Top Customer Reviews

Format: Hardcover
I find it hard to rate this book accurately. I have read few books that have been more helpful in the realm of practical church life. Warren skillfully presents a blue-print on how to grow a healthy in church in which the five purposes (which are presented Biblically) of worship, discipleship, fellowship, ministry, and evangelism are held in balance. The steps to take are practical and clear. Add to that a plethora of helpful common-sense tips to improving logistics in working with both the visitors and members of your church. This book is full of helpful ideas.
HOWEVER, the demerit of the book is its rather shallow Biblical basis. I believe that the five purposes Warren presents are biblical. I believe that the concept of moving people from membership to maturity to ministry to missions is biblical and very, very well developed. And I was impressed to see that Warren's church uses a church covenant and practices church discipline. I simply wish he had given a better biblical defense for these things. There are points where it seems like the author is taking Scripture out of context to defend a point - evidenced by his excessive use of paraphrases of Scripture. He should have used a literal translation and stuck to what the text actually says.

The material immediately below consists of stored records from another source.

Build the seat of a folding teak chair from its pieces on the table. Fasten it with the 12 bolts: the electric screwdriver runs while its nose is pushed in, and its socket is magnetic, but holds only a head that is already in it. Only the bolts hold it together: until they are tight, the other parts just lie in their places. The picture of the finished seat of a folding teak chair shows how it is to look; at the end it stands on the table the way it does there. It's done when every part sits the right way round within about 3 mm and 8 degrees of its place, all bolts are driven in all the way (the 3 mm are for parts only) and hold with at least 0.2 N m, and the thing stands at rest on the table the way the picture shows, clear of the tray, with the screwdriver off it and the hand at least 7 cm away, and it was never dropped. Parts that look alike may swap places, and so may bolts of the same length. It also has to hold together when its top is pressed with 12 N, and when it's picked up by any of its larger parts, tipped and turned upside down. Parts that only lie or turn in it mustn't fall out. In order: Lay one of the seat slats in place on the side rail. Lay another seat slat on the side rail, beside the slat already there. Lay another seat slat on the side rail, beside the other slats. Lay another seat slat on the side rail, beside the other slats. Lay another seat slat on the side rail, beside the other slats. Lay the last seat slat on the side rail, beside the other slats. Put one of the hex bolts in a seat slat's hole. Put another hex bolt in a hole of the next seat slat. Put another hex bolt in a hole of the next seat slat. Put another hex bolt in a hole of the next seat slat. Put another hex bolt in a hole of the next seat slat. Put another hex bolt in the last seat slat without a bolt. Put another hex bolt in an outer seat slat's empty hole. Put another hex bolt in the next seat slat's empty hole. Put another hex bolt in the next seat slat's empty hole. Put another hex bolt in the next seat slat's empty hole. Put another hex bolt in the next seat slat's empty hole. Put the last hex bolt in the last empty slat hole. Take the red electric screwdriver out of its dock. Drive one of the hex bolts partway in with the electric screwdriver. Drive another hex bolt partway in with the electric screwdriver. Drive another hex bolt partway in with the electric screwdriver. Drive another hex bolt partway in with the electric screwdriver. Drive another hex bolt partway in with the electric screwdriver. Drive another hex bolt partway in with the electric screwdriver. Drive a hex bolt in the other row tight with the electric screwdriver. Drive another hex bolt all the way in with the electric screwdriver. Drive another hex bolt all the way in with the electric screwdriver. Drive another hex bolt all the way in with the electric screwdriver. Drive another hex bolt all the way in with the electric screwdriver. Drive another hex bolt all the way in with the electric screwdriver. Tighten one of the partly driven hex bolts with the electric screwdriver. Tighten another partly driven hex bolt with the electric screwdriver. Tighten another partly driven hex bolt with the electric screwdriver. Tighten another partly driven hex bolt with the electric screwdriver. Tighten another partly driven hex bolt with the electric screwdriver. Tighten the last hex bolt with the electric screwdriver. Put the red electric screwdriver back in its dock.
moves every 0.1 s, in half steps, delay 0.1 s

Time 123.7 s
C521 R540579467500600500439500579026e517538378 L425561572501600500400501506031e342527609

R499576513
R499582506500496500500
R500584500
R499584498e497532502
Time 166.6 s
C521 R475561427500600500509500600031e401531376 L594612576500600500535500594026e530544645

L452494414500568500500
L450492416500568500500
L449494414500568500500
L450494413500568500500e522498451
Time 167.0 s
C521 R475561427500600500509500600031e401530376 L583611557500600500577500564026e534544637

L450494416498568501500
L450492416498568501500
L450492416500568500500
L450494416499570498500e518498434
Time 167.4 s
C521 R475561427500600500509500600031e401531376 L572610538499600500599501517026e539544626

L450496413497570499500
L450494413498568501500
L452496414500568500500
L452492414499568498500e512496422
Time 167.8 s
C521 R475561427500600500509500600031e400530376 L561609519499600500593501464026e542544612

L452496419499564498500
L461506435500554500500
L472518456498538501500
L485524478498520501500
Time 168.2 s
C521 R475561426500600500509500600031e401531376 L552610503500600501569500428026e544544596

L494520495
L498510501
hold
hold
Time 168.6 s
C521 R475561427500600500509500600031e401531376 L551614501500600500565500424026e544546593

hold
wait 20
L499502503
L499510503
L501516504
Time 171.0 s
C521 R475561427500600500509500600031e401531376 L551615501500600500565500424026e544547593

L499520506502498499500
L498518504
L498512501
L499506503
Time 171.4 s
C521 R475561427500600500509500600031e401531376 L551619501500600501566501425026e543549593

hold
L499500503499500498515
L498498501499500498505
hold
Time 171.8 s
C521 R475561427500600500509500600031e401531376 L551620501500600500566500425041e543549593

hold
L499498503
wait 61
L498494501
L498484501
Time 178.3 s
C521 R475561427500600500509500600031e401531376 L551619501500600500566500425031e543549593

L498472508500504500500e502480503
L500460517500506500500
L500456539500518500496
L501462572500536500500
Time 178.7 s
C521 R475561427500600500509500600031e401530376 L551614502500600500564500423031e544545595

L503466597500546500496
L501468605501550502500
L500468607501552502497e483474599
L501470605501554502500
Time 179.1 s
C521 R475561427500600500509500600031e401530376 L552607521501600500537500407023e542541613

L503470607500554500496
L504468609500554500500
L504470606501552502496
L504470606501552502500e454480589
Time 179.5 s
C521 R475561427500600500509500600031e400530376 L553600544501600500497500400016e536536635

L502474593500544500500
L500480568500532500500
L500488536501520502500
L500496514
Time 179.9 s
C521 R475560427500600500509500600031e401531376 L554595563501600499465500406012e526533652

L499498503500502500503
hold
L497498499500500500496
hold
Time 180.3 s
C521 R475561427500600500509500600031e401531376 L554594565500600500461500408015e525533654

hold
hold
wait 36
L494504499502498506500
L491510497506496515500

I also highly disagree with Warren's approach to music. He probably goes a bit overboard on the seeker-sensitive side of things, although I admit many of the things he says are non-moral, non-biblical, common-sense issues.
I was helped by reading this book. I have the sense to know that I can't apply everything Warren says in my own church culture and tradition, but there are some things any one can apply. I say, buy this book and read with discernment. As long as you don't make a Bible out of it, you will probably benefit greatly.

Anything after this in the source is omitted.